On August 20, 2025, Docker released an urgent patch for CVE-2025-9074, a critical Server-Side Request Forgery (SSRF) vulnerability (CVSS 9.3) affecting Docker Desktop for Windows and macOS. The flaw allows a malicious container to access the Docker Engine API via the internal subnet (192.168.65.7:2375), bypassing isolation without requiring the Docker socket to be mounted.
If exploited, attackers can launch arbitrary workloads, steal host data, and in Windows environments escalate privileges to full system compromise. Linux is not impacted due to its reliance on Unix sockets rather than an exposed TCP endpoint.
Key Details
- Vulnerability ID: CVE-2025-9074
- Severity: Critical (CVSS 9.3)
- Attack Vector: Container escape via SSRF to the Docker Engine API.
- Impact:
- Windows (WSL2 backend): Attackers can mount the full host filesystem, overwrite DLLs, and escalate to administrator.
- macOS: Sandbox and permissions reduce impact, but attackers can still hijack the Docker application, backdoor configuration files, and control containers.
- Not Mitigated by ECI: Docker confirmed that Enhanced Container Isolation (ECI) does not block this vulnerability.
Affected Versions and Patch
All versions of Docker Desktop for Windows and macOS prior to 4.44.3 are affected.
There are no effective workarounds.
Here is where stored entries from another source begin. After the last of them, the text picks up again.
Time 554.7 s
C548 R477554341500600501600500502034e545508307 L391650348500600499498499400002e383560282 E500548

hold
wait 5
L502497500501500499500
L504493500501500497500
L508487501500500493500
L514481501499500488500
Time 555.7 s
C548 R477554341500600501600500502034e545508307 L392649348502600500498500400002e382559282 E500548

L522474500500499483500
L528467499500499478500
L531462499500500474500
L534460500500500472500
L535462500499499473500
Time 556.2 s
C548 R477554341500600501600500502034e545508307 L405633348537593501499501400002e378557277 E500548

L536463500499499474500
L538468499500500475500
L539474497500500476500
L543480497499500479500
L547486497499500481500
Disabling the Docker daemon’s TCP exposure or enabling ECI does not prevent exploitation.
The only reliable remediation is to upgrade immediately to version 4.44.3 or later.
Exploitation Path and Defensive Focus
Security researchers have already demonstrated working exploits. By sending crafted requests to the Docker API, attackers can mount host drives, exfiltrate sensitive data, or, in Windows cases, overwrite key system files.
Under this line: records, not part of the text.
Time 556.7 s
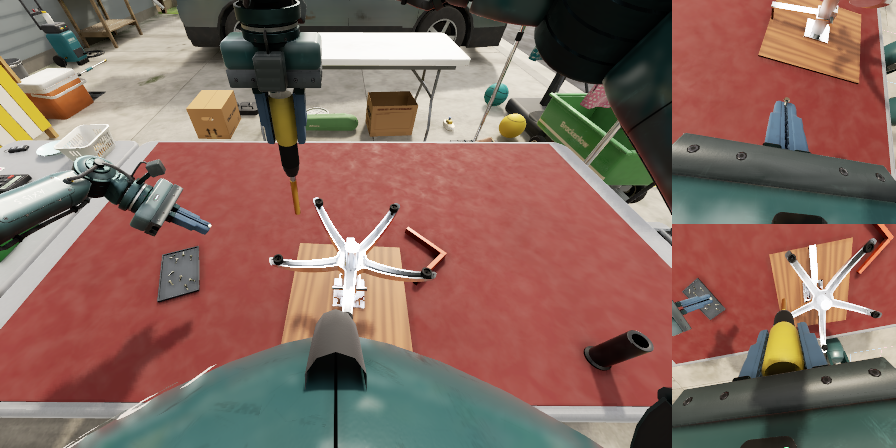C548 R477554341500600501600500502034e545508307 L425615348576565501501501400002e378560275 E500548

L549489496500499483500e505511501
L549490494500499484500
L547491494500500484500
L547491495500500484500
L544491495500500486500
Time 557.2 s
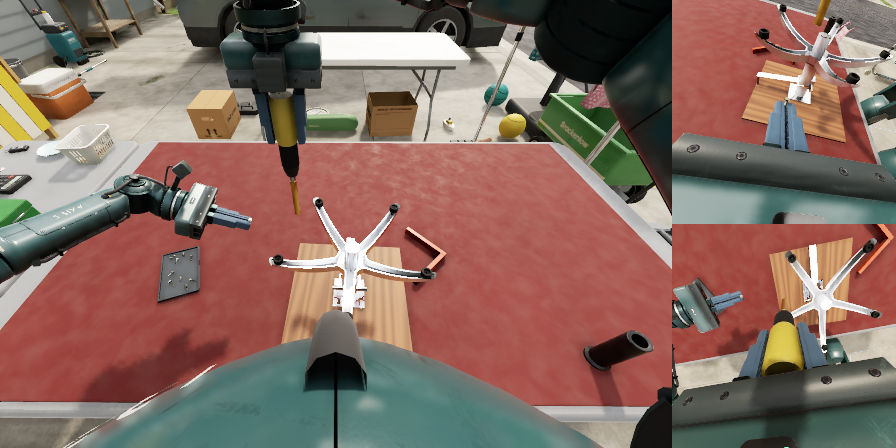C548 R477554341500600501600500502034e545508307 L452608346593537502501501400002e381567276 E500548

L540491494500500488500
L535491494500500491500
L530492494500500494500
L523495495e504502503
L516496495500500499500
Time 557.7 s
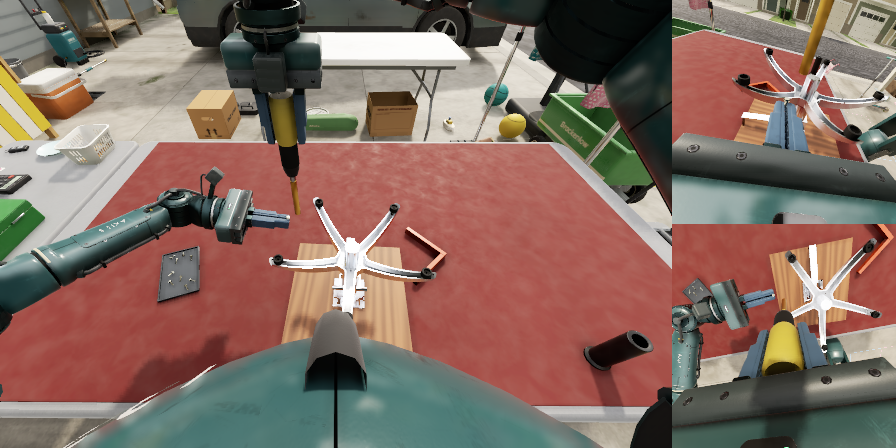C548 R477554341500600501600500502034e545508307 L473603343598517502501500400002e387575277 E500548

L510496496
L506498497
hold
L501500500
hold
This turns a seemingly isolated developer workload into a direct path to host compromise and makes Docker Desktop a high-value pivot point in supply chain and insider attacks.
The attack chain could look something like this:
- Initial foothold
A malicious container is executed (via a poisoned Docker Hub image, CI/CD injection, or insider action).
Defensive focus: Enforce trusted image sources and scan containers before they run. - Reach the Docker Engine API
From inside the container, the attacker sends HTTP requests to 192.168.65.7:2375.
Defensive focus: After patching, block or alert on any container traffic to 192.168.65.7:2375. Add host firewall rules on the Docker/WSL interface and baseline new egress from dev containers. - Abuse the API to mount the host
The attacker issues a POST /containers/create to bind host drives into the container.
Defensive focus: Monitor for unusual broad bind mounts (entire C:\ or /Users) and short-lived container activity. - Harvest and escalate
With access to the mounted host, the attacker steals credentials, source code, or in Windows overwrites DLLs to escalate to administrator.
Defensive focus: Monitor for suspicious file writes in protected paths and unexpected access to credential stores. - Persistence and pivoting
The attacker implants backdoors into Docker Desktop or leverages stolen tokens to move into cloud, Git, or CI/CD environments.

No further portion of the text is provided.